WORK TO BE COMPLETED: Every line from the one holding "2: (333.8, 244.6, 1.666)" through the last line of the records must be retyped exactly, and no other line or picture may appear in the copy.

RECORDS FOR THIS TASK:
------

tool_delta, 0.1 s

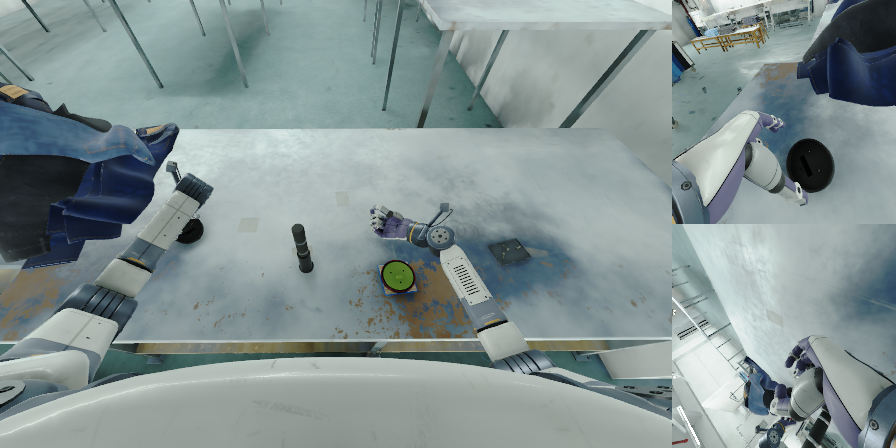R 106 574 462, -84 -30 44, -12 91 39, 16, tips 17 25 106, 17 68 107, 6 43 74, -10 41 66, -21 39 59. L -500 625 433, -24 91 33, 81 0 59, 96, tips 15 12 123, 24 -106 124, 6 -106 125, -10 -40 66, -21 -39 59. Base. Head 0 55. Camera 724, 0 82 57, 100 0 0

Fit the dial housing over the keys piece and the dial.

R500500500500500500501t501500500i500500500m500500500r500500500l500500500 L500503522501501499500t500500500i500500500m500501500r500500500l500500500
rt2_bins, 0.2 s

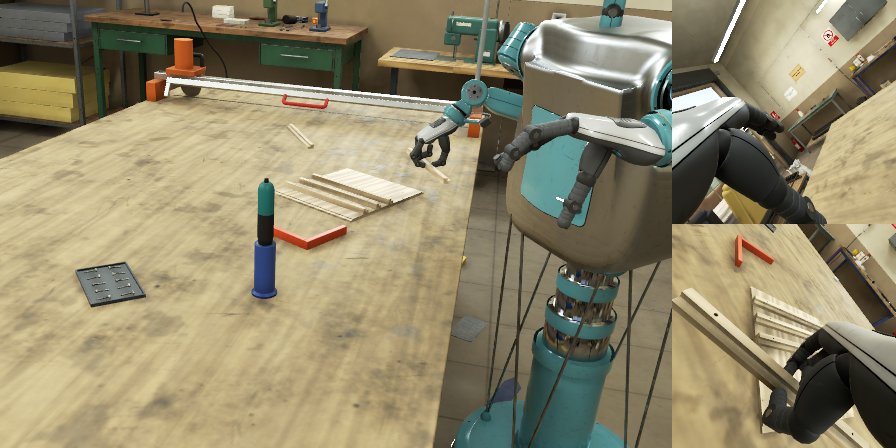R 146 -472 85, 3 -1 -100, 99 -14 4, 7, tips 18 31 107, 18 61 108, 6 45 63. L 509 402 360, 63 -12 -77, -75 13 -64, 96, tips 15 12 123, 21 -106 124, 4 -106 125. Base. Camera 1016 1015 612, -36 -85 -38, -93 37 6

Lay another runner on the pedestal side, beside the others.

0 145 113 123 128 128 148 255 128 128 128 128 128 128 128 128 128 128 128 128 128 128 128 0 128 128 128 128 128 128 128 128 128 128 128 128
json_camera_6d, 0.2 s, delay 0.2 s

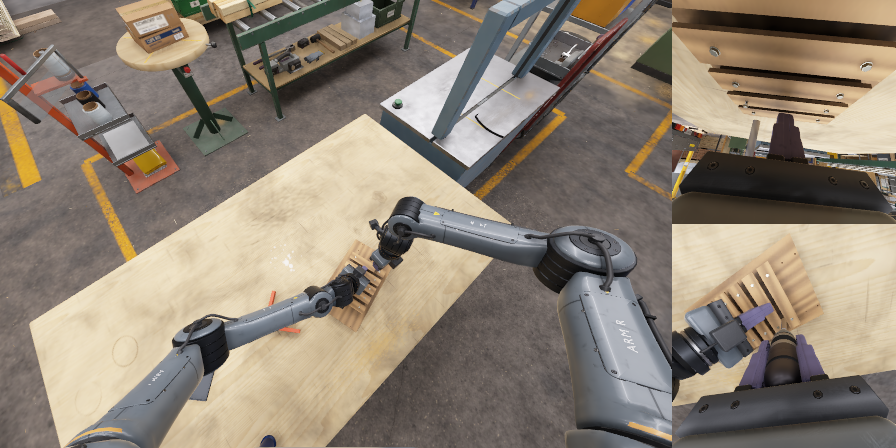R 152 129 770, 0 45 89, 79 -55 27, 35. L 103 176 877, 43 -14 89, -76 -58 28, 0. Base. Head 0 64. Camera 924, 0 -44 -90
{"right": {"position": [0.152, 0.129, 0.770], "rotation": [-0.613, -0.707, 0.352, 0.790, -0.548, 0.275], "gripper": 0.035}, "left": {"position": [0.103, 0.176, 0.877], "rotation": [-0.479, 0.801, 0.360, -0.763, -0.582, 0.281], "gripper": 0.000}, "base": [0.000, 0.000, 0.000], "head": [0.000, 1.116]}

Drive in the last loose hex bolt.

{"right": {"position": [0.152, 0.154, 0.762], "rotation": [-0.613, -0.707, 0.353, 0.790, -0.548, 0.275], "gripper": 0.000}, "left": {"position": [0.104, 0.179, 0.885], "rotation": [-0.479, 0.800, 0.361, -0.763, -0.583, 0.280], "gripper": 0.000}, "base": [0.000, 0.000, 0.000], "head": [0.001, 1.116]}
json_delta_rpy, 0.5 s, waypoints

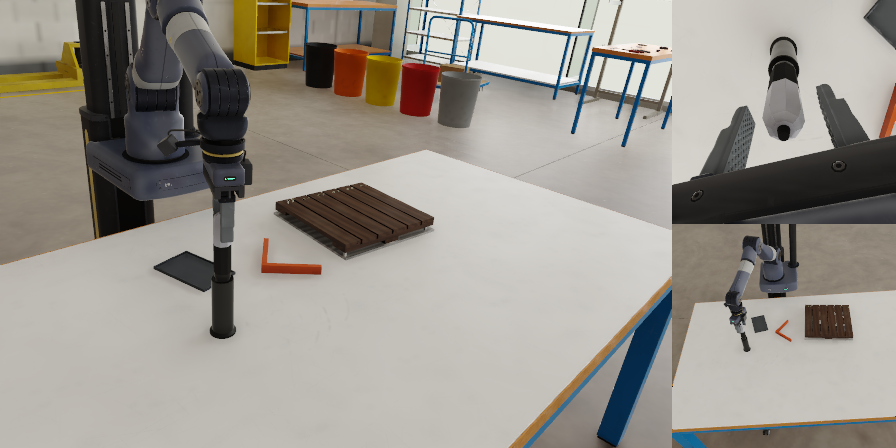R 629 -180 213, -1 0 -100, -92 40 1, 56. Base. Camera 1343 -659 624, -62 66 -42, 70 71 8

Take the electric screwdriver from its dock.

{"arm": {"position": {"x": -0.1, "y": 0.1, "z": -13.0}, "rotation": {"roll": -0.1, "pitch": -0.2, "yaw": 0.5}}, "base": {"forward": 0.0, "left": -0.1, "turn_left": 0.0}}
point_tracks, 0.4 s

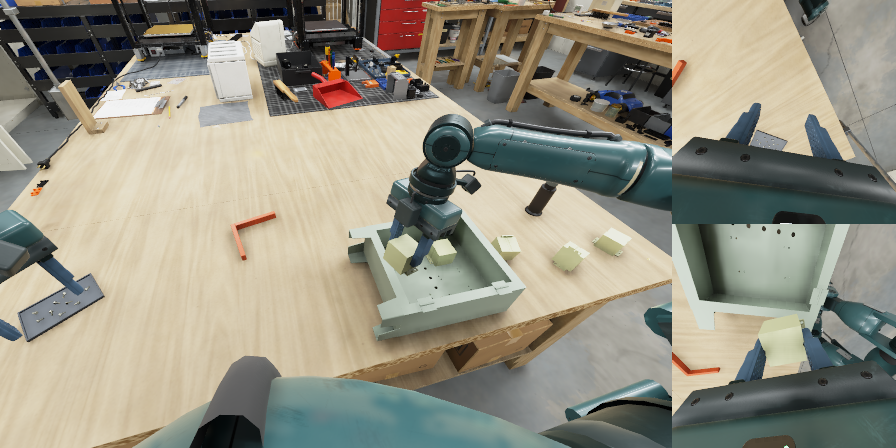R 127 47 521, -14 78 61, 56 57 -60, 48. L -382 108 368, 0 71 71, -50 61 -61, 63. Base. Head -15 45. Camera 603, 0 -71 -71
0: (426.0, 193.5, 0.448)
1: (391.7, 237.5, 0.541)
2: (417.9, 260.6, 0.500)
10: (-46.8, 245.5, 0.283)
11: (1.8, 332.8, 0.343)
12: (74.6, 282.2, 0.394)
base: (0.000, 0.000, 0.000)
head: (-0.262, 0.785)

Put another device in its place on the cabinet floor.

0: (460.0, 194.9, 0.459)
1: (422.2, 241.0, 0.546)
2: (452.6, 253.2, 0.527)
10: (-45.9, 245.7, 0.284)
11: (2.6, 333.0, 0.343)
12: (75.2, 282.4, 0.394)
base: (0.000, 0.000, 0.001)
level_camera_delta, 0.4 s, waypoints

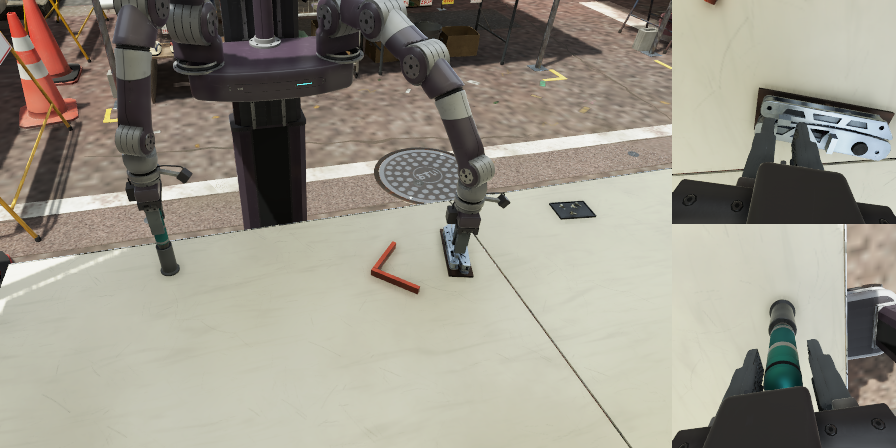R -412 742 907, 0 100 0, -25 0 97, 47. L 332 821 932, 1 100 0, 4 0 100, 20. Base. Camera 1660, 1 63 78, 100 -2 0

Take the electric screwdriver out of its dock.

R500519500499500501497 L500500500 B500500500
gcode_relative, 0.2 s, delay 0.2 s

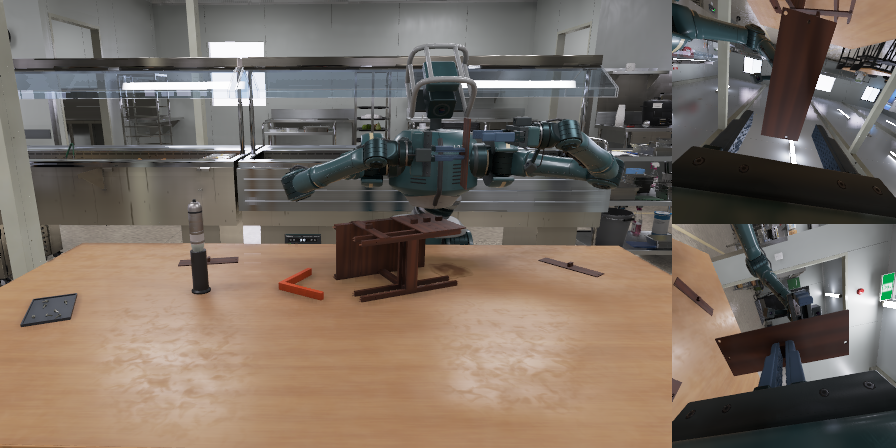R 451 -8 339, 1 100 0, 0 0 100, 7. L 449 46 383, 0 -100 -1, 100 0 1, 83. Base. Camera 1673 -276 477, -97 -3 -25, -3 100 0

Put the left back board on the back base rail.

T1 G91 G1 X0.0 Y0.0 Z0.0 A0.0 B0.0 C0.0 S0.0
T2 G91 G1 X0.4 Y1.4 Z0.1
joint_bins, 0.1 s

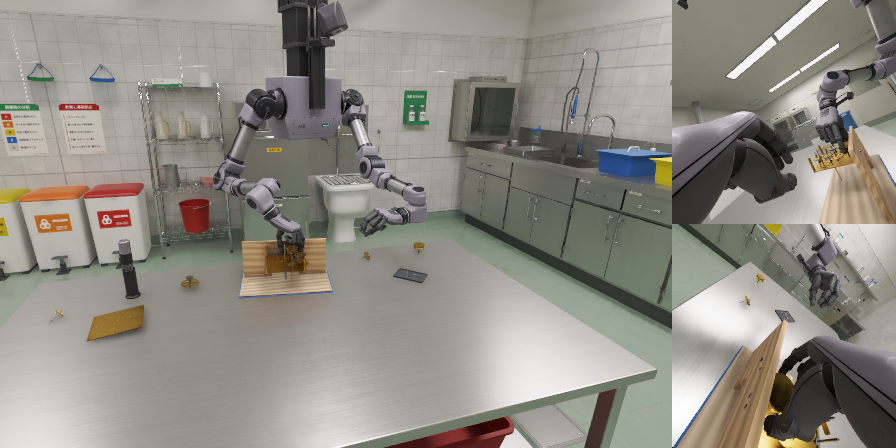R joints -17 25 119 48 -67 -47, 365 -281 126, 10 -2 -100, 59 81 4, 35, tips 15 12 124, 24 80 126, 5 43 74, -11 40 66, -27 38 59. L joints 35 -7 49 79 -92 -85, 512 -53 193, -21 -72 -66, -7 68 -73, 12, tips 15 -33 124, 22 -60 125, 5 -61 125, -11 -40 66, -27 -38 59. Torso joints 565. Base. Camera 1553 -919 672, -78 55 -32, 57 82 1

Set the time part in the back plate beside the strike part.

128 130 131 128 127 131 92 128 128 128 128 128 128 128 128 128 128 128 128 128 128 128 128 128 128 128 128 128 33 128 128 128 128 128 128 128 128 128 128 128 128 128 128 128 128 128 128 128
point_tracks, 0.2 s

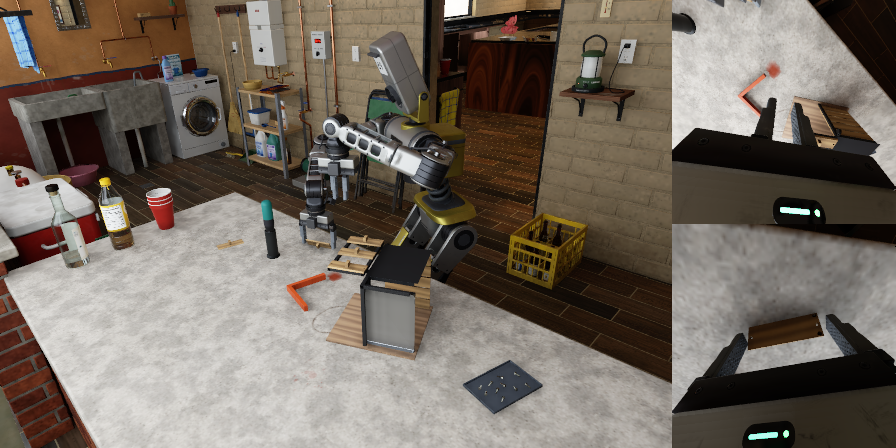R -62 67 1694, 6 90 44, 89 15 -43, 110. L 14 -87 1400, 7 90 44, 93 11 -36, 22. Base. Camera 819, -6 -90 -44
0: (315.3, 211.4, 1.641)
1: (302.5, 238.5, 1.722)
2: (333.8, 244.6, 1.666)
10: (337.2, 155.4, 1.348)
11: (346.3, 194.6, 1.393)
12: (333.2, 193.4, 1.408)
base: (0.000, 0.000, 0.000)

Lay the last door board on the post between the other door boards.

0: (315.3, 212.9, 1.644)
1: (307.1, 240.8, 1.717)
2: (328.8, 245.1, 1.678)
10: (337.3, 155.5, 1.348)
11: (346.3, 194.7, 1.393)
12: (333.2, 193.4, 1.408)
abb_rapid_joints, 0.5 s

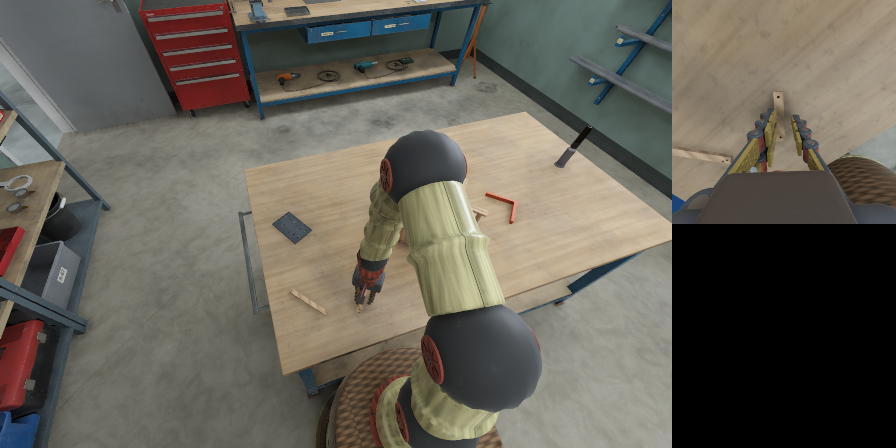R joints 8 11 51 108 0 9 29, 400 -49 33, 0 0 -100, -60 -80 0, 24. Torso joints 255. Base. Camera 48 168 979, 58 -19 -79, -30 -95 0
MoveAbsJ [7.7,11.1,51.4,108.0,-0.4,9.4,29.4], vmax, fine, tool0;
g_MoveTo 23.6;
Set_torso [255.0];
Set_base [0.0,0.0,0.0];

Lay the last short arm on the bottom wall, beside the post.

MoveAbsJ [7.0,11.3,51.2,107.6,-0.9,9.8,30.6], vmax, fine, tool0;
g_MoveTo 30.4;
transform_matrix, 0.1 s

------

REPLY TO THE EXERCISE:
2: (333.8, 244.6, 1.666)
10: (337.2, 155.4, 1.348)
11: (346.3, 194.6, 1.393)
12: (333.2, 193.4, 1.408)
base: (0.000, 0.000, 0.000)

Lay the last door board on the post between the other door boards.

0: (315.3, 212.9, 1.644)
1: (307.1, 240.8, 1.717)
2: (328.8, 245.1, 1.678)
10: (337.3, 155.5, 1.348)
11: (346.3, 194.7, 1.393)
12: (333.2, 193.4, 1.408)
abb_rapid_joints, 0.5 s

R joints 8 11 51 108 0 9 29, 400 -49 33, 0 0 -100, -60 -80 0, 24. Torso joints 255. Base. Camera 48 168 979, 58 -19 -79, -30 -95 0
MoveAbsJ [7.7,11.1,51.4,108.0,-0.4,9.4,29.4], vmax, fine, tool0;
g_MoveTo 23.6;
Set_torso [255.0];
Set_base [0.0,0.0,0.0];

Lay the last short arm on the bottom wall, beside the post.

MoveAbsJ [7.0,11.3,51.2,107.6,-0.9,9.8,30.6], vmax, fine, tool0;
g_MoveTo 30.4;
transform_matrix, 0.1 s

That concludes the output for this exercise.